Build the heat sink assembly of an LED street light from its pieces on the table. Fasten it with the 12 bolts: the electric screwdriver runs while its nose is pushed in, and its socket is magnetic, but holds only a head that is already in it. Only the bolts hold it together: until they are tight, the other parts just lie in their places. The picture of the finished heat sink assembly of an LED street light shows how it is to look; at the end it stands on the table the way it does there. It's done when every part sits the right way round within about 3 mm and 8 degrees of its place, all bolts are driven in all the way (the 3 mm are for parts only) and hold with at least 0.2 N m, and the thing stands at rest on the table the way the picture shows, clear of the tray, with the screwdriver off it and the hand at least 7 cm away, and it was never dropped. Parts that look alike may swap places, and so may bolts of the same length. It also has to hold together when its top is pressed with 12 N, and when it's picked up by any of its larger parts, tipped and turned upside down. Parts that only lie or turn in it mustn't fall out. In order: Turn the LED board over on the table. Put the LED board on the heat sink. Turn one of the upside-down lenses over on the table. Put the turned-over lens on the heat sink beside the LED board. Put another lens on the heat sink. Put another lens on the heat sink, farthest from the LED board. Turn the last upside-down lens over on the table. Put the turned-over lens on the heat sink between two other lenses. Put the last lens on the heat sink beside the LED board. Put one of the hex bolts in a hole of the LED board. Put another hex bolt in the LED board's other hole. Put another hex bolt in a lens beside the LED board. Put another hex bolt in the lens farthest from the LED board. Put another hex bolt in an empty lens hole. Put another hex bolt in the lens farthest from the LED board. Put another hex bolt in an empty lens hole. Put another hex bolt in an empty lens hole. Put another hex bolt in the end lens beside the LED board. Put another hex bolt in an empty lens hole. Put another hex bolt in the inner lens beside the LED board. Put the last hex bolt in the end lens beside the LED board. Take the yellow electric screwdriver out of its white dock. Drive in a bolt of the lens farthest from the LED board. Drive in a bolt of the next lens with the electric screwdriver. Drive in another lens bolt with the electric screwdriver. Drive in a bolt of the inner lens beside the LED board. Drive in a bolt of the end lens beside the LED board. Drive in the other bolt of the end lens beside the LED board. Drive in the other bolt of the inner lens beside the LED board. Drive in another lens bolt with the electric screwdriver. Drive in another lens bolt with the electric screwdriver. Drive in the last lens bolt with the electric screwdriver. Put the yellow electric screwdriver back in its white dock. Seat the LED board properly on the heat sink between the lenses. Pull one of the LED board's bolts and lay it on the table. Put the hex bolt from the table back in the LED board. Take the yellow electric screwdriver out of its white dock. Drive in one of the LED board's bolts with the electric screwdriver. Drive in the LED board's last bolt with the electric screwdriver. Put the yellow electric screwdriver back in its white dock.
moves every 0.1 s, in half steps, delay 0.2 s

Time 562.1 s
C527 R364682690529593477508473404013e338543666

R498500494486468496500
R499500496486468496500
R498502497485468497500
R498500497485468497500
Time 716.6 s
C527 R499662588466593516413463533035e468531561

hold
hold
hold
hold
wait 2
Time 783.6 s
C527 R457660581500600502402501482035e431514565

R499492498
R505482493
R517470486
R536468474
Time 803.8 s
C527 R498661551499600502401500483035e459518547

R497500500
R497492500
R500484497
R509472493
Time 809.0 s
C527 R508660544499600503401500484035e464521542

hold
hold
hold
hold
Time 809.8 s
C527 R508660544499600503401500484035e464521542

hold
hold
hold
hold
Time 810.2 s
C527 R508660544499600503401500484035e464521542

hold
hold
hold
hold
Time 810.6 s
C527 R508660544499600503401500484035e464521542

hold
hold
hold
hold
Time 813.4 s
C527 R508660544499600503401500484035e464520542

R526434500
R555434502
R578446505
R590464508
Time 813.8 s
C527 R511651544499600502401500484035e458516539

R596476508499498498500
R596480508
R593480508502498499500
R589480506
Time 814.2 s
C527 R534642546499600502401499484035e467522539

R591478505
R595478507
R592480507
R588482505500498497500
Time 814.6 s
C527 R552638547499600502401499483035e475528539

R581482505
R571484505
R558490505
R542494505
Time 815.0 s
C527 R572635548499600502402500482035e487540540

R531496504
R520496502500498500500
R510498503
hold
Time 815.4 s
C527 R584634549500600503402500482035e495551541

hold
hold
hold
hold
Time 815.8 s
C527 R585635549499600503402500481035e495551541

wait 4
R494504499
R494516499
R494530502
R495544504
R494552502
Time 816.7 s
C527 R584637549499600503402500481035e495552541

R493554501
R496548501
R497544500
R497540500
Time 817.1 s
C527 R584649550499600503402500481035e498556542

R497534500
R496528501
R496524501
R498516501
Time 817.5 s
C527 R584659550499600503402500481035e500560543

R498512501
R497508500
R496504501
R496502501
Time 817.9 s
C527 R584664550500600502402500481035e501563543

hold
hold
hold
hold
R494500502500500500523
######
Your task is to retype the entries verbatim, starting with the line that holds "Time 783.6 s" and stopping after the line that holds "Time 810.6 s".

Time 783.6 s
C527 R457660581500600502402501482035e431514565

R499492498
R505482493
R517470486
R536468474
Time 803.8 s
C527 R498661551499600502401500483035e459518547

R497500500
R497492500
R500484497
R509472493
Time 809.0 s
C527 R508660544499600503401500484035e464521542

hold
hold
hold
hold
Time 809.8 s
C527 R508660544499600503401500484035e464521542

hold
hold
hold
hold
Time 810.2 s
C527 R508660544499600503401500484035e464521542

hold
hold
hold
hold
Time 810.6 s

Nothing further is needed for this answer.